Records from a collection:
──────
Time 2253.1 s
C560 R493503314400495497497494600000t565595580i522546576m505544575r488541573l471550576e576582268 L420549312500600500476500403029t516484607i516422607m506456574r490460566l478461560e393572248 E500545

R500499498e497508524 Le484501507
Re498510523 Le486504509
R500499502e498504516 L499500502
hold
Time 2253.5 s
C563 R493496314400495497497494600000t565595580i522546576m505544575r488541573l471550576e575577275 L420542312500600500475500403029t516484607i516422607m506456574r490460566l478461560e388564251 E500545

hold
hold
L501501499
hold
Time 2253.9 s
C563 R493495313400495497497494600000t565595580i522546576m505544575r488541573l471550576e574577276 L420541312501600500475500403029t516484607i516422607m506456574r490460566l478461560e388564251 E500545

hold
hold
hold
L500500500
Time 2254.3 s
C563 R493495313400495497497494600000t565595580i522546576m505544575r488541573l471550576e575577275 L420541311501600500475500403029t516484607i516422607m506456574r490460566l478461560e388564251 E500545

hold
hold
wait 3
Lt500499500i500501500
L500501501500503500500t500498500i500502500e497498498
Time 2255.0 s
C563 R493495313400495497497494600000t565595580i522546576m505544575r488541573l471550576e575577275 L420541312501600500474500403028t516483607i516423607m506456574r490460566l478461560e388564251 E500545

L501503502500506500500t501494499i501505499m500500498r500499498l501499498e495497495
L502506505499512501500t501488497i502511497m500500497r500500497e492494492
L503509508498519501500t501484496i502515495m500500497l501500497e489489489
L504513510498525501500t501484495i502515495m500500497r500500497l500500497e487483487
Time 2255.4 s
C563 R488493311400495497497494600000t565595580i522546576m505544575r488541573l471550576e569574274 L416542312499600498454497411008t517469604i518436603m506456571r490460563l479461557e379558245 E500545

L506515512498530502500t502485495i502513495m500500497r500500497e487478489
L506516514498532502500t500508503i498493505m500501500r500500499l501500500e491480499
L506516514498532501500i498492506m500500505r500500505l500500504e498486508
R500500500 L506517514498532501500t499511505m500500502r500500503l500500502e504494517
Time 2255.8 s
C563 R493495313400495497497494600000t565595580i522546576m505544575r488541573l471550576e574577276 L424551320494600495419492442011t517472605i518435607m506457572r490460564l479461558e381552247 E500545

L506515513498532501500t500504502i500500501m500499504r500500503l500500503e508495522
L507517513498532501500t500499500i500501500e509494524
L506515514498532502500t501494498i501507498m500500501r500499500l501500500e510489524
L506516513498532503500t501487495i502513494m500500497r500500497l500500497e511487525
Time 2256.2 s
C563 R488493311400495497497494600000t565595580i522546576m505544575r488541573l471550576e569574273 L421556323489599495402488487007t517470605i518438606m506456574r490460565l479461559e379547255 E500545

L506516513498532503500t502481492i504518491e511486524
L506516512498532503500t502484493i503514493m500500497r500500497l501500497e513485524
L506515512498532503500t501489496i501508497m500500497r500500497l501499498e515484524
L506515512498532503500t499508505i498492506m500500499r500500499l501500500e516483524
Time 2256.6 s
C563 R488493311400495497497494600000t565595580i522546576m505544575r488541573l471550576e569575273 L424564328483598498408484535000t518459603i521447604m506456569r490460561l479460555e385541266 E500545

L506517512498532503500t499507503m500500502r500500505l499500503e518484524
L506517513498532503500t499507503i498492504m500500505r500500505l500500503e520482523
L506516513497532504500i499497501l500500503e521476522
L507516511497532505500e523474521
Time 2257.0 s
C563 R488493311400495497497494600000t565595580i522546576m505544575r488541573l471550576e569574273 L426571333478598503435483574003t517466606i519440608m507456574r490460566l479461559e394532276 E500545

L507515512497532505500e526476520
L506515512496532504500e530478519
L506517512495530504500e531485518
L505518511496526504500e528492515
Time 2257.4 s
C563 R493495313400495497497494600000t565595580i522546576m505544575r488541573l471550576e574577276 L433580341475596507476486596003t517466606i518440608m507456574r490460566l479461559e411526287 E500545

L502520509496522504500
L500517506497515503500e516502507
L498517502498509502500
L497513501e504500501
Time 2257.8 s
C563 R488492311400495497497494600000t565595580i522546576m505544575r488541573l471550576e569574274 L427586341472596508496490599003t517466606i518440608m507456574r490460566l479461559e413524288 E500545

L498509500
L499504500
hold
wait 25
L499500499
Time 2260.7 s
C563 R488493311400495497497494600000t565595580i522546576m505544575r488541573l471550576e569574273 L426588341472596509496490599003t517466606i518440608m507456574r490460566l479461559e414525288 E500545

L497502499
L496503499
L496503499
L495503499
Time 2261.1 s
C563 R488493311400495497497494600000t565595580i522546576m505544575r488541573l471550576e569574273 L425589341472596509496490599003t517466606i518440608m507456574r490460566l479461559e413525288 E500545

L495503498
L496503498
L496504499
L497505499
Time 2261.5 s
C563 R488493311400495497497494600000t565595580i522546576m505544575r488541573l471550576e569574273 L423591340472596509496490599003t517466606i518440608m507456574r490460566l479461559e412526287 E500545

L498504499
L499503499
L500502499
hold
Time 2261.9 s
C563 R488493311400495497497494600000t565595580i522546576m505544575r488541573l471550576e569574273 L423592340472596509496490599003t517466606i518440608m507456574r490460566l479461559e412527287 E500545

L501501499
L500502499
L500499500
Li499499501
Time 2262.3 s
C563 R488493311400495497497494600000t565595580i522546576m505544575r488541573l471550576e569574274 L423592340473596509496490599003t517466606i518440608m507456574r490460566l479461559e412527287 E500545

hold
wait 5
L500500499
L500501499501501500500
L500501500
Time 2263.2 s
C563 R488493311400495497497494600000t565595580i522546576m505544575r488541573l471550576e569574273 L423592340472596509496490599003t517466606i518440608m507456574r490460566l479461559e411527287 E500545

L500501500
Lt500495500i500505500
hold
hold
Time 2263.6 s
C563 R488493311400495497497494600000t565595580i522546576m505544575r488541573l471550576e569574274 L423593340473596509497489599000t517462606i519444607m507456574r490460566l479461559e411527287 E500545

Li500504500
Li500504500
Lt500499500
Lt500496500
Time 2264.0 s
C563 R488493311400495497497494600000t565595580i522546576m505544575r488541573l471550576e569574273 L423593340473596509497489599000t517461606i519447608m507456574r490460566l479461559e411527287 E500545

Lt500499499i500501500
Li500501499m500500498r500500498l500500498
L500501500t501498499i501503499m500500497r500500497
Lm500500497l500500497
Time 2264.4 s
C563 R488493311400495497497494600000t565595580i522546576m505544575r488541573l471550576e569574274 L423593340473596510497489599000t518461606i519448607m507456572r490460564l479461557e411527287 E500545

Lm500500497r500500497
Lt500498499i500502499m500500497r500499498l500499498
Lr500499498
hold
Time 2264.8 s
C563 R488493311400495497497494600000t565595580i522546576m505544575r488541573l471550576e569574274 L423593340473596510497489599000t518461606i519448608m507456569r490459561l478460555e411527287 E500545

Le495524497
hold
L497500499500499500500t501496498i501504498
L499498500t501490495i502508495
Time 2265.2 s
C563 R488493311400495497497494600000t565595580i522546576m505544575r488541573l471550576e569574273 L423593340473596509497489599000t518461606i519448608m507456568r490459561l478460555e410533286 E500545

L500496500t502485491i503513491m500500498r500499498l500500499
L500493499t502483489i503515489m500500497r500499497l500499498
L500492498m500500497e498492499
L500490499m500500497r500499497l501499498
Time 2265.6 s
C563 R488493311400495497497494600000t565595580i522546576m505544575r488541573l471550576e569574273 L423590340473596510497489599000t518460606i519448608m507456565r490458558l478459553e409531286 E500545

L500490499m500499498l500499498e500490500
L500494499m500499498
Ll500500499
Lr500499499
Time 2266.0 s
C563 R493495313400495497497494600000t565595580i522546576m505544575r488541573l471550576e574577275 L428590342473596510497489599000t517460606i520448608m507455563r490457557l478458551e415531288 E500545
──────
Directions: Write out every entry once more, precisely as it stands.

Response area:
Time 2253.1 s
C560 R493503314400495497497494600000t565595580i522546576m505544575r488541573l471550576e576582268 L420549312500600500476500403029t516484607i516422607m506456574r490460566l478461560e393572248 E500545

R500499498e497508524 Le484501507
Re498510523 Le486504509
R500499502e498504516 L499500502
hold
Time 2253.5 s
C563 R493496314400495497497494600000t565595580i522546576m505544575r488541573l471550576e575577275 L420542312500600500475500403029t516484607i516422607m506456574r490460566l478461560e388564251 E500545

hold
hold
L501501499
hold
Time 2253.9 s
C563 R493495313400495497497494600000t565595580i522546576m505544575r488541573l471550576e574577276 L420541312501600500475500403029t516484607i516422607m506456574r490460566l478461560e388564251 E500545

hold
hold
hold
L500500500
Time 2254.3 s
C563 R493495313400495497497494600000t565595580i522546576m505544575r488541573l471550576e575577275 L420541311501600500475500403029t516484607i516422607m506456574r490460566l478461560e388564251 E500545

hold
hold
wait 3
Lt500499500i500501500
L500501501500503500500t500498500i500502500e497498498
Time 2255.0 s
C563 R493495313400495497497494600000t565595580i522546576m505544575r488541573l471550576e575577275 L420541312501600500474500403028t516483607i516423607m506456574r490460566l478461560e388564251 E500545

L501503502500506500500t501494499i501505499m500500498r500499498l501499498e495497495
L502506505499512501500t501488497i502511497m500500497r500500497e492494492
L503509508498519501500t501484496i502515495m500500497l501500497e489489489
L504513510498525501500t501484495i502515495m500500497r500500497l500500497e487483487
Time 2255.4 s
C563 R488493311400495497497494600000t565595580i522546576m505544575r488541573l471550576e569574274 L416542312499600498454497411008t517469604i518436603m506456571r490460563l479461557e379558245 E500545

L506515512498530502500t502485495i502513495m500500497r500500497e487478489
L506516514498532502500t500508503i498493505m500501500r500500499l501500500e491480499
L506516514498532501500i498492506m500500505r500500505l500500504e498486508
R500500500 L506517514498532501500t499511505m500500502r500500503l500500502e504494517
Time 2255.8 s
C563 R493495313400495497497494600000t565595580i522546576m505544575r488541573l471550576e574577276 L424551320494600495419492442011t517472605i518435607m506457572r490460564l479461558e381552247 E500545

L506515513498532501500t500504502i500500501m500499504r500500503l500500503e508495522
L507517513498532501500t500499500i500501500e509494524
L506515514498532502500t501494498i501507498m500500501r500499500l501500500e510489524
L506516513498532503500t501487495i502513494m500500497r500500497l500500497e511487525
Time 2256.2 s
C563 R488493311400495497497494600000t565595580i522546576m505544575r488541573l471550576e569574273 L421556323489599495402488487007t517470605i518438606m506456574r490460565l479461559e379547255 E500545

L506516513498532503500t502481492i504518491e511486524
L506516512498532503500t502484493i503514493m500500497r500500497l501500497e513485524
L506515512498532503500t501489496i501508497m500500497r500500497l501499498e515484524
L506515512498532503500t499508505i498492506m500500499r500500499l501500500e516483524
Time 2256.6 s
C563 R488493311400495497497494600000t565595580i522546576m505544575r488541573l471550576e569575273 L424564328483598498408484535000t518459603i521447604m506456569r490460561l479460555e385541266 E500545

L506517512498532503500t499507503m500500502r500500505l499500503e518484524
L506517513498532503500t499507503i498492504m500500505r500500505l500500503e520482523
L506516513497532504500i499497501l500500503e521476522
L507516511497532505500e523474521
Time 2257.0 s
C563 R488493311400495497497494600000t565595580i522546576m505544575r488541573l471550576e569574273 L426571333478598503435483574003t517466606i519440608m507456574r490460566l479461559e394532276 E500545

L507515512497532505500e526476520
L506515512496532504500e530478519
L506517512495530504500e531485518
L505518511496526504500e528492515
Time 2257.4 s
C563 R493495313400495497497494600000t565595580i522546576m505544575r488541573l471550576e574577276 L433580341475596507476486596003t517466606i518440608m507456574r490460566l479461559e411526287 E500545

L502520509496522504500
L500517506497515503500e516502507
L498517502498509502500
L497513501e504500501
Time 2257.8 s
C563 R488492311400495497497494600000t565595580i522546576m505544575r488541573l471550576e569574274 L427586341472596508496490599003t517466606i518440608m507456574r490460566l479461559e413524288 E500545

L498509500
L499504500
hold
wait 25
L499500499
Time 2260.7 s
C563 R488493311400495497497494600000t565595580i522546576m505544575r488541573l471550576e569574273 L426588341472596509496490599003t517466606i518440608m507456574r490460566l479461559e414525288 E500545

L497502499
L496503499
L496503499
L495503499
Time 2261.1 s
C563 R488493311400495497497494600000t565595580i522546576m505544575r488541573l471550576e569574273 L425589341472596509496490599003t517466606i518440608m507456574r490460566l479461559e413525288 E500545

L495503498
L496503498
L496504499
L497505499
Time 2261.5 s
C563 R488493311400495497497494600000t565595580i522546576m505544575r488541573l471550576e569574273 L423591340472596509496490599003t517466606i518440608m507456574r490460566l479461559e412526287 E500545

L498504499
L499503499
L500502499
hold
Time 2261.9 s
C563 R488493311400495497497494600000t565595580i522546576m505544575r488541573l471550576e569574273 L423592340472596509496490599003t517466606i518440608m507456574r490460566l479461559e412527287 E500545

L501501499
L500502499
L500499500
Li499499501
Time 2262.3 s
C563 R488493311400495497497494600000t565595580i522546576m505544575r488541573l471550576e569574274 L423592340473596509496490599003t517466606i518440608m507456574r490460566l479461559e412527287 E500545

hold
wait 5
L500500499
L500501499501501500500
L500501500
Time 2263.2 s
C563 R488493311400495497497494600000t565595580i522546576m505544575r488541573l471550576e569574273 L423592340472596509496490599003t517466606i518440608m507456574r490460566l479461559e411527287 E500545

L500501500
Lt500495500i500505500
hold
hold
Time 2263.6 s
C563 R488493311400495497497494600000t565595580i522546576m505544575r488541573l471550576e569574274 L423593340473596509497489599000t517462606i519444607m507456574r490460566l479461559e411527287 E500545

Li500504500
Li500504500
Lt500499500
Lt500496500
Time 2264.0 s
C563 R488493311400495497497494600000t565595580i522546576m505544575r488541573l471550576e569574273 L423593340473596509497489599000t517461606i519447608m507456574r490460566l479461559e411527287 E500545

Lt500499499i500501500
Li500501499m500500498r500500498l500500498
L500501500t501498499i501503499m500500497r500500497
Lm500500497l500500497
Time 2264.4 s
C563 R488493311400495497497494600000t565595580i522546576m505544575r488541573l471550576e569574274 L423593340473596510497489599000t518461606i519448607m507456572r490460564l479461557e411527287 E500545

Lm500500497r500500497
Lt500498499i500502499m500500497r500499498l500499498
Lr500499498
hold
Time 2264.8 s
C563 R488493311400495497497494600000t565595580i522546576m505544575r488541573l471550576e569574274 L423593340473596510497489599000t518461606i519448608m507456569r490459561l478460555e411527287 E500545

Le495524497
hold
L497500499500499500500t501496498i501504498
L499498500t501490495i502508495
Time 2265.2 s
C563 R488493311400495497497494600000t565595580i522546576m505544575r488541573l471550576e569574273 L423593340473596509497489599000t518461606i519448608m507456568r490459561l478460555e410533286 E500545

L500496500t502485491i503513491m500500498r500499498l500500499
L500493499t502483489i503515489m500500497r500499497l500499498
L500492498m500500497e498492499
L500490499m500500497r500499497l501499498
Time 2265.6 s
C563 R488493311400495497497494600000t565595580i522546576m505544575r488541573l471550576e569574273 L423590340473596510497489599000t518460606i519448608m507456565r490458558l478459553e409531286 E500545

L500490499m500499498l500499498e500490500
L500494499m500499498
Ll500500499
Lr500499499
Time 2266.0 s
C563 R493495313400495497497494600000t565595580i522546576m505544575r488541573l471550576e574577275 L428590342473596510497489599000t517460606i520448608m507455563r490457557l478458551e415531288 E500545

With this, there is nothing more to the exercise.